Hydrogen sulphide induced-dual vascular effect involves arachidonic acid cascade in rat mesenteric arterial bed

Emma Mitidieri, Roberta d’Emmanuele di Villa Bianca, Ciro Coletta, Giuseppe Cirino, Raffaella Sorrentino. Department of Sperimental Pharmacology, University of Naples Federico II, 80131 Naples, Italy.
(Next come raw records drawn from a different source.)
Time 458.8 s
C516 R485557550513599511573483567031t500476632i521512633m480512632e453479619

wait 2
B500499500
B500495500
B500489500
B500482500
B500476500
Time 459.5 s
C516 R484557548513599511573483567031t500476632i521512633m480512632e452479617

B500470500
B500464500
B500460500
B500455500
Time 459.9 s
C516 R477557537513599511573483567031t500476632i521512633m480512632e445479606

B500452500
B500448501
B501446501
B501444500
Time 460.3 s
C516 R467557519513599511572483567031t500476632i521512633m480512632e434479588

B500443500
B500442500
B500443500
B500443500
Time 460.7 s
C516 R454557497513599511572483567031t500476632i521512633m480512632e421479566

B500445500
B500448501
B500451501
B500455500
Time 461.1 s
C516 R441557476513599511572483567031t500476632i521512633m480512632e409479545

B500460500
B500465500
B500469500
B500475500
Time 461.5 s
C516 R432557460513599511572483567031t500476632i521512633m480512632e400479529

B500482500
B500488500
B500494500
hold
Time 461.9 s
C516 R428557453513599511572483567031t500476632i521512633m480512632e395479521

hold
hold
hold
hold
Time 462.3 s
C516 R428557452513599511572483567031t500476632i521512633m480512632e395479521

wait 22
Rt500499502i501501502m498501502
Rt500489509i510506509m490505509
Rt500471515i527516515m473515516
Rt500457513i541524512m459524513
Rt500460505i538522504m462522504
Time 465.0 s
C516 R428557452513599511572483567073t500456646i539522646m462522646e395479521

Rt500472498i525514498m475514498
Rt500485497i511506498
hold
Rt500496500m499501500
Hydrogen sulphide (H2S) is a gaseous transmitter produced in various mammalian tissues from L-cysteine by the actions of cysthationine β-synthase (CBS) and/or cysthationine-γ-lyase (CSE). CBS is predominantly localised within the central nervous system and CSE within vascular tissues such as aorta and mesenteric artery. Recently, it has also been reported that CSE is present in vascular endothelial cells and that CSE gene deletion induces hypertension in mice, leading to the suggestion that H2S could be an endothelium-derived hyperpolarizing factor (EDHF). To address this idea we have evaluated the effects of sodium hydrogen sulphide (NaHS), an H2S donor, on the mesenteric arterial bed.

Bolus injections of NaHS(10 µmol L-1-1mmol L-1) were made into isolated perfused rat mesenteric arterial beds preconstricted with methoxamine (100 µmol L-1). In various experiments, indomethacin, L-NAME and apamin and charibdotoxin respectively, cyclooxygenase, nitric oxide synthase, calcium-dependent potassium channel inhibitors, were used to evaluate the contribution of EDHF to H2S responses. In additional experiments, 4-(4-octadecylphenyl)-4-oxobutenoic acid or proadifen were used respectively as PLA2 and cytochrome P450 inhibitors. An immunofluorescence study for cPLA2 involvement in NaHS was also conducted.

NaHS caused increases in perfusion pressure (vasoconstriction) at lower doses (10 µmol L-1 and 100 µmol L-1) and decreases (vasodilatation) at higher doses (1 mmol L-1). NaHS-induced vasodilatations were unaffected by L-NAME but were inhibited by apamin or charibdotoxin (n = 5; p<0.01). Inhibition of PLA2 abolished the vasoconstricting and vasodilating effects of NaHS (n = 5; p<0.01), while inhibition of cytochrome P450 reduced NaHS-induced vasodilatations (n = 5, p<0.01). Immunofluorescence showed NaHS caused cPLA2 to migrate towards the nucleus, consistent with enzyme activation.

Our data suggest that H2S may activate PLA2 causing the release of arachidonic acid, associated with transient vasoconstriction followed by vasodilatation. This vasodilatation may well depend upon an arachidonic acid metabolite of cytochrome P450. As EDHF activity has been also attributed to a cytochrome P450 derivative of arachidonic acid H2S may be involved in the signalling pathway leading to EDHF production.